How curious that such an outsize man, in physique as well as personality, should be remembered today mainly for giving his name to a small fish. For the 19th century, Bismarck was no herring but a leviathan. Between 1862 and 1890 he created Germany, seeing off first the Austrian empire and then France. He dominated Prussian and then German politics and played a central role in the international relations of Europe. He also created the German problem which has been with us in one form or another ever since: his new country which sat at the heart of Europe was already a great military power and in the years after unification grew into a great economic one as well.
He came from an unlikely background for such an extraordinary statesman. The Bismarcks were Junkers, landed gentry, eking out a modest living on their estates in east Prussia. Although some of their values and prejudices remained with Bismarck, he was bored to desperation by country life. He showed no particular promise at university, where he seems to have spent most of his time drinking and gambling. He did his best to avoid his obligatory military service, although he later tried to claim, much to the annoyance of the generals, that he had been a keen soldier. It was fortunate for him, if not for Europe, when he discovered his aptitude for politics.
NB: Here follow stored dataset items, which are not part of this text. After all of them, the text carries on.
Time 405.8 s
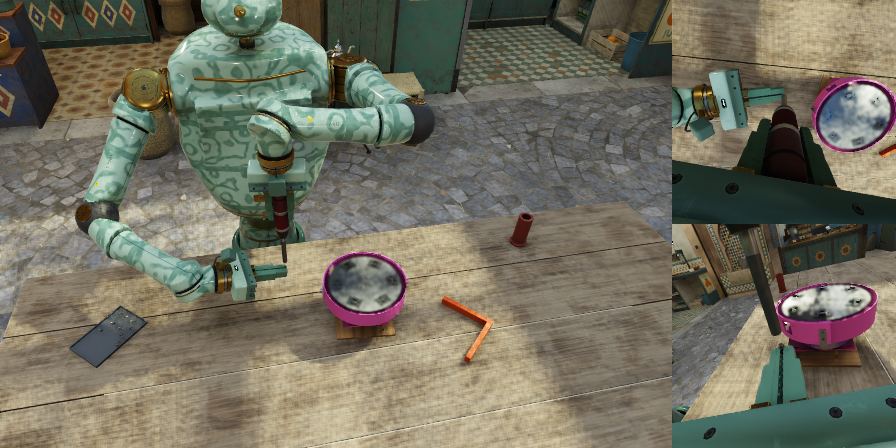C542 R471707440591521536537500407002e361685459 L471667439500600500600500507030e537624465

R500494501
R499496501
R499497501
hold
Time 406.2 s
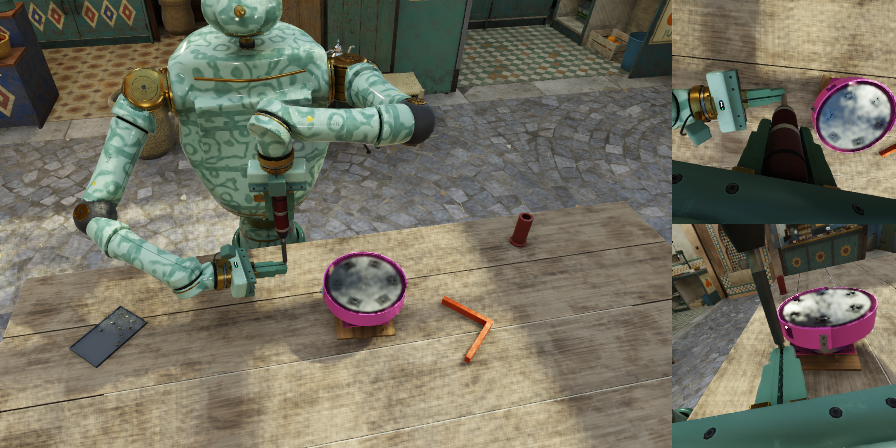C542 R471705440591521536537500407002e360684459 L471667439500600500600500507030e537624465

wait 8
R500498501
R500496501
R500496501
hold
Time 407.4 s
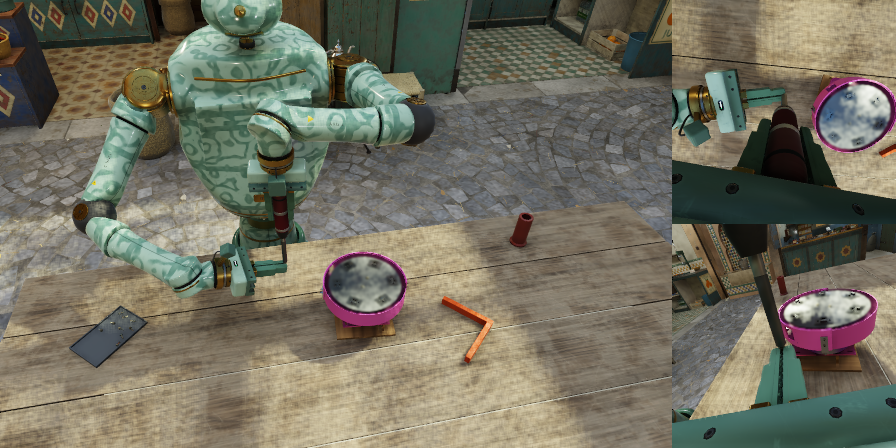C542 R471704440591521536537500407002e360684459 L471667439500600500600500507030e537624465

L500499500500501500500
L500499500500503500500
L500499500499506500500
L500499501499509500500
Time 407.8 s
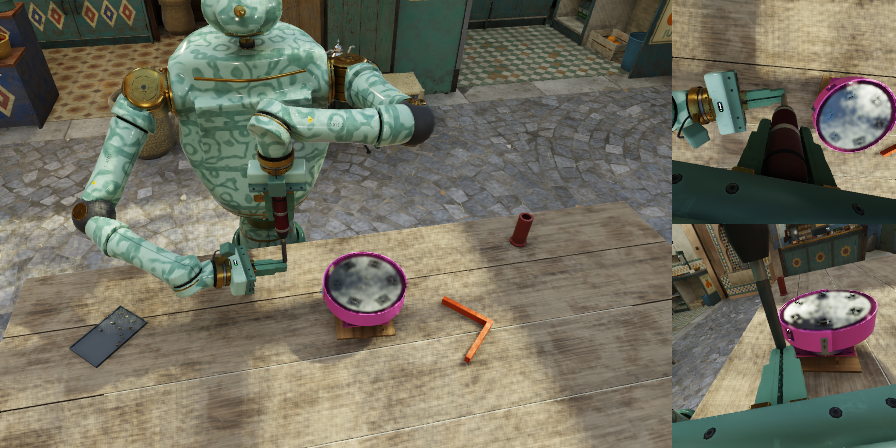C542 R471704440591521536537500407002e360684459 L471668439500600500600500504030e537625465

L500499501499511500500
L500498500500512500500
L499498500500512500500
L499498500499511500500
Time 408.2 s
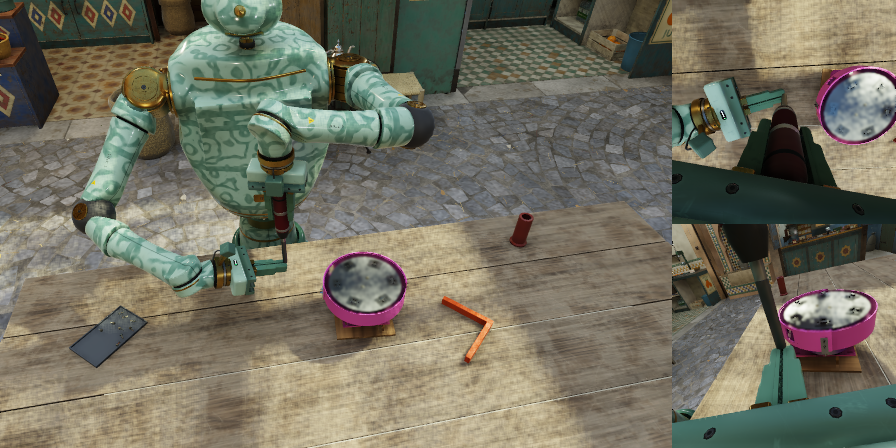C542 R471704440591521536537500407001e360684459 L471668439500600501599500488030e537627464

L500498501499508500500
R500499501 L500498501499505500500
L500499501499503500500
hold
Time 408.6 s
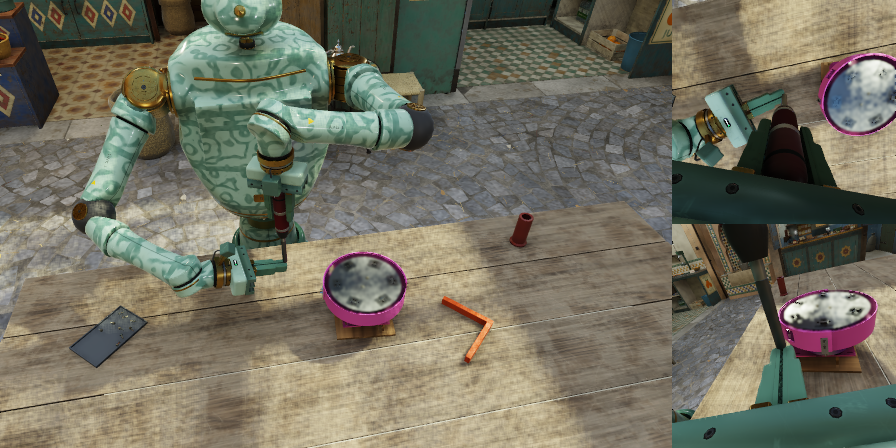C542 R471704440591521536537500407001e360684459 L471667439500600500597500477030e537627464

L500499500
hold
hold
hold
His skills, his boldness and his sheer determination caught the attention of the powerful including, crucially, the King of Prussia, Wilhelm I. The key relationship in Bismarck’s life was with this decent and conventional man and not with his own wife, who seems to have been a rather ordinary woman. Bismarck had no independent power base, but as long as Wilhelm backed him he was secure. And back him Wilhelm generally did; as the King rightly said, ‘Bismarck is more necessary than I am.’